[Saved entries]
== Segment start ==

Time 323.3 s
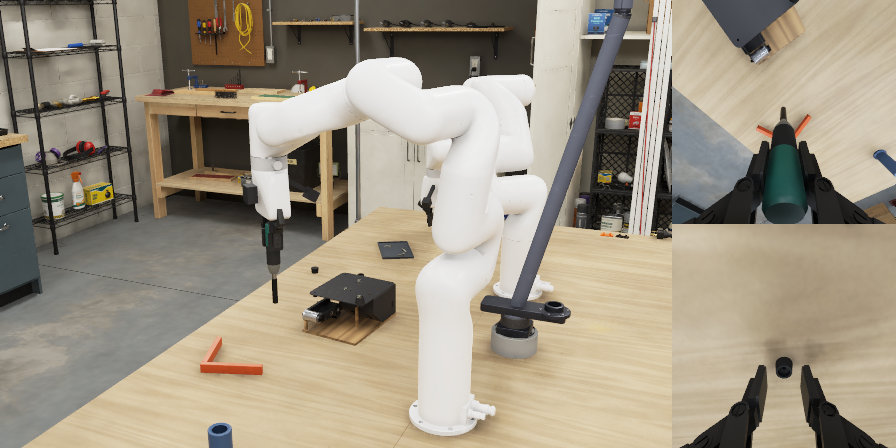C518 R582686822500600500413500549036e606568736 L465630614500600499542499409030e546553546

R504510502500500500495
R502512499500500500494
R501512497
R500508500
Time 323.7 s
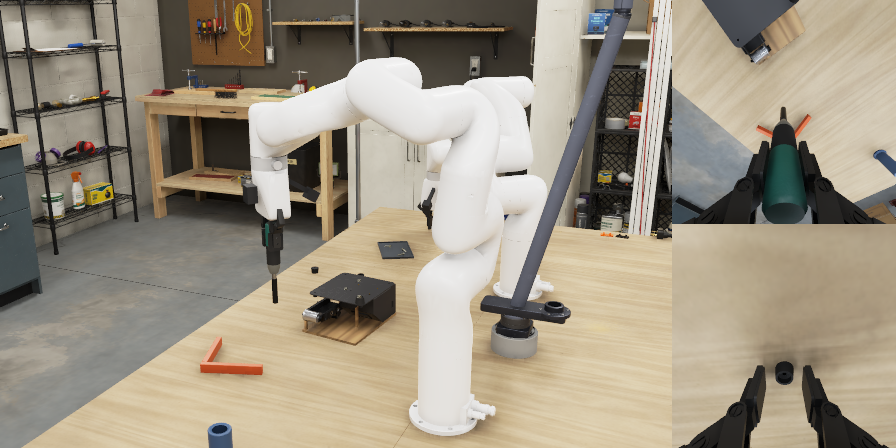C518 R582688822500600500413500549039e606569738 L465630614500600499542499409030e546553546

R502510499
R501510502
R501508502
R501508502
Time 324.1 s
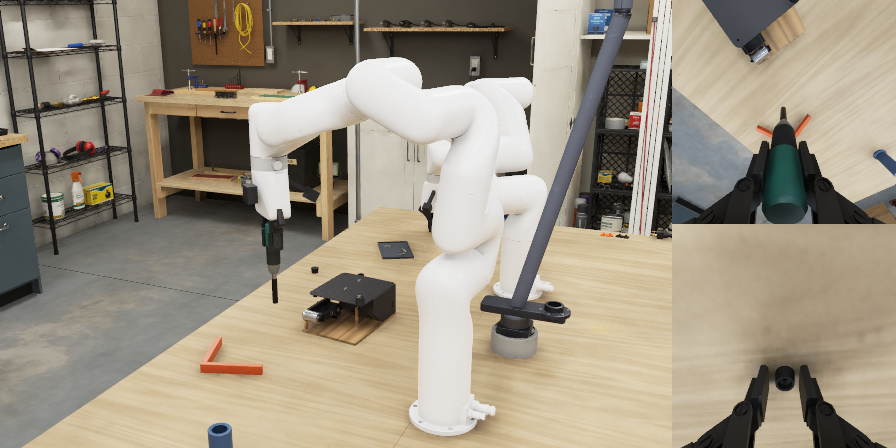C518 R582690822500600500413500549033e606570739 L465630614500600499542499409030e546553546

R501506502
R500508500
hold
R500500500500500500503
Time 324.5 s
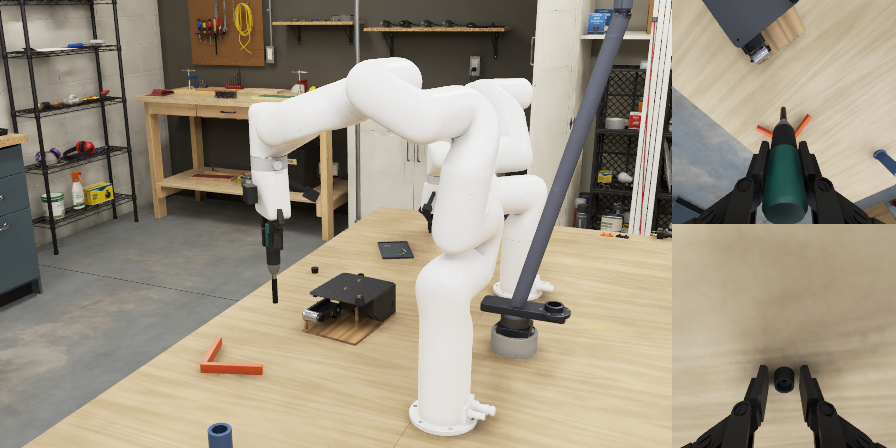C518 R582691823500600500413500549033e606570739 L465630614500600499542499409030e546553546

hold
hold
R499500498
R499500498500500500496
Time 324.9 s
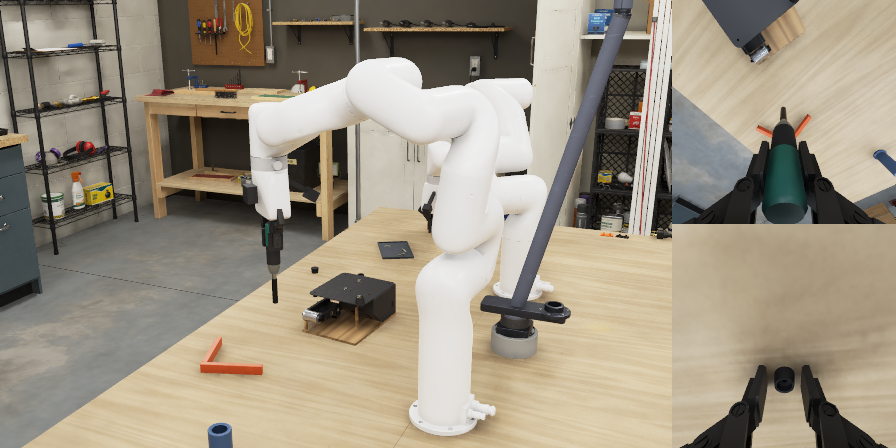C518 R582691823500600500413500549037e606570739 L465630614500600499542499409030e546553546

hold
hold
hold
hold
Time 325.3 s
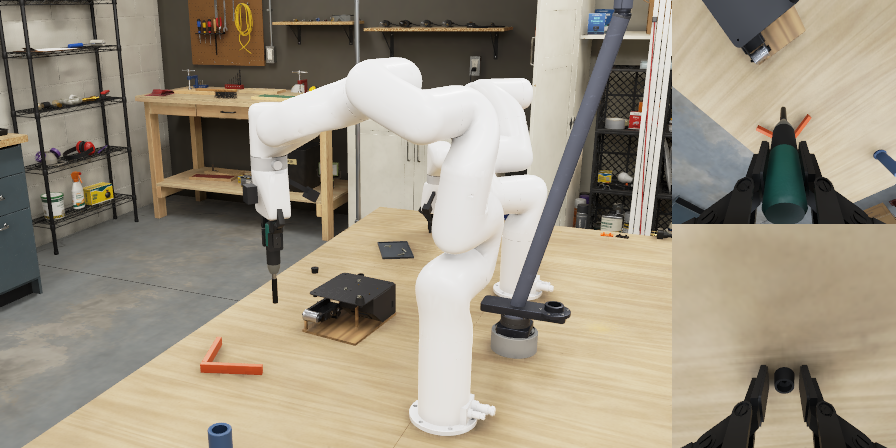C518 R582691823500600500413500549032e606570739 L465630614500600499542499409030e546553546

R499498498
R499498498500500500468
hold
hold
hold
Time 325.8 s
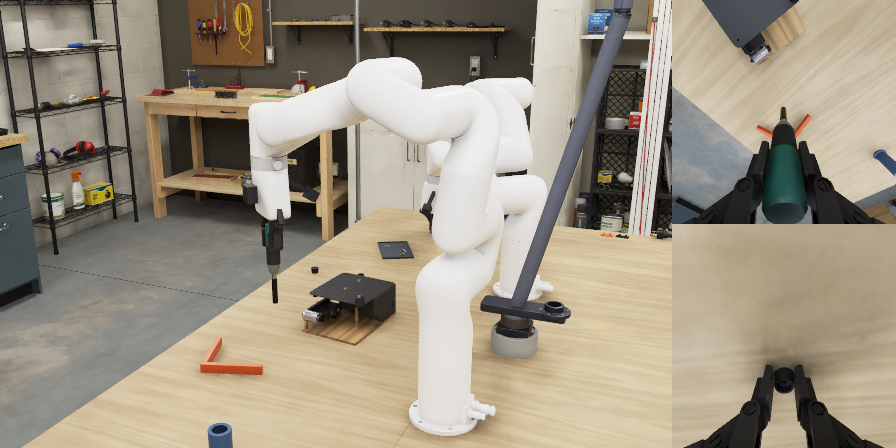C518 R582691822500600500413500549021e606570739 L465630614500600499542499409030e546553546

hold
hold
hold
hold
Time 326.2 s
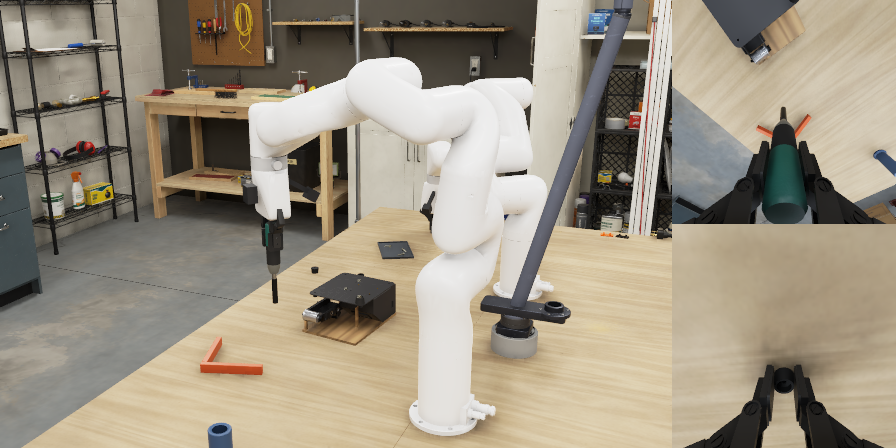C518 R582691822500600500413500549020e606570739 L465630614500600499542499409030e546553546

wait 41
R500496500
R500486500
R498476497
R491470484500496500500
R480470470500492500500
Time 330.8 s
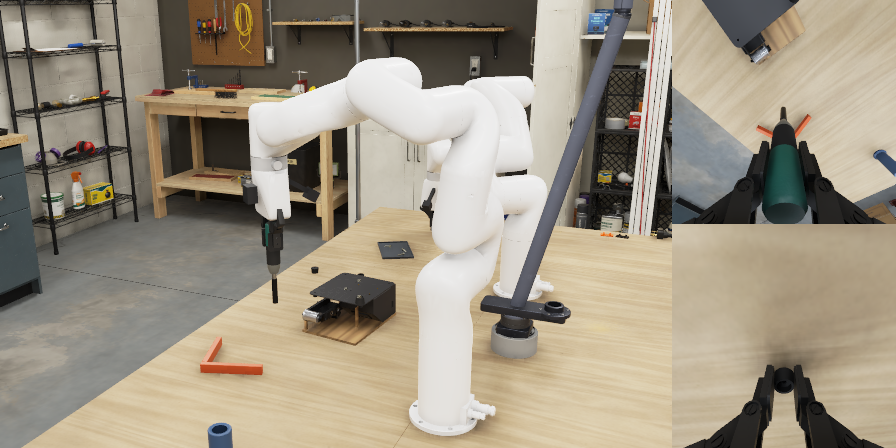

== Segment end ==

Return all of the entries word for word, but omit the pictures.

Time 323.3 s
C518 R582686822500600500413500549036e606568736 L465630614500600499542499409030e546553546

R504510502500500500495
R502512499500500500494
R501512497
R500508500
Time 323.7 s
C518 R582688822500600500413500549039e606569738 L465630614500600499542499409030e546553546

R502510499
R501510502
R501508502
R501508502
Time 324.1 s
C518 R582690822500600500413500549033e606570739 L465630614500600499542499409030e546553546

R501506502
R500508500
hold
R500500500500500500503
Time 324.5 s
C518 R582691823500600500413500549033e606570739 L465630614500600499542499409030e546553546

hold
hold
R499500498
R499500498500500500496
Time 324.9 s
C518 R582691823500600500413500549037e606570739 L465630614500600499542499409030e546553546

hold
hold
hold
hold
Time 325.3 s
C518 R582691823500600500413500549032e606570739 L465630614500600499542499409030e546553546

R499498498
R499498498500500500468
hold
hold
hold
Time 325.8 s
C518 R582691822500600500413500549021e606570739 L465630614500600499542499409030e546553546

hold
hold
hold
hold
Time 326.2 s
C518 R582691822500600500413500549020e606570739 L465630614500600499542499409030e546553546

wait 41
R500496500
R500486500
R498476497
R491470484500496500500
R480470470500492500500
Time 330.8 s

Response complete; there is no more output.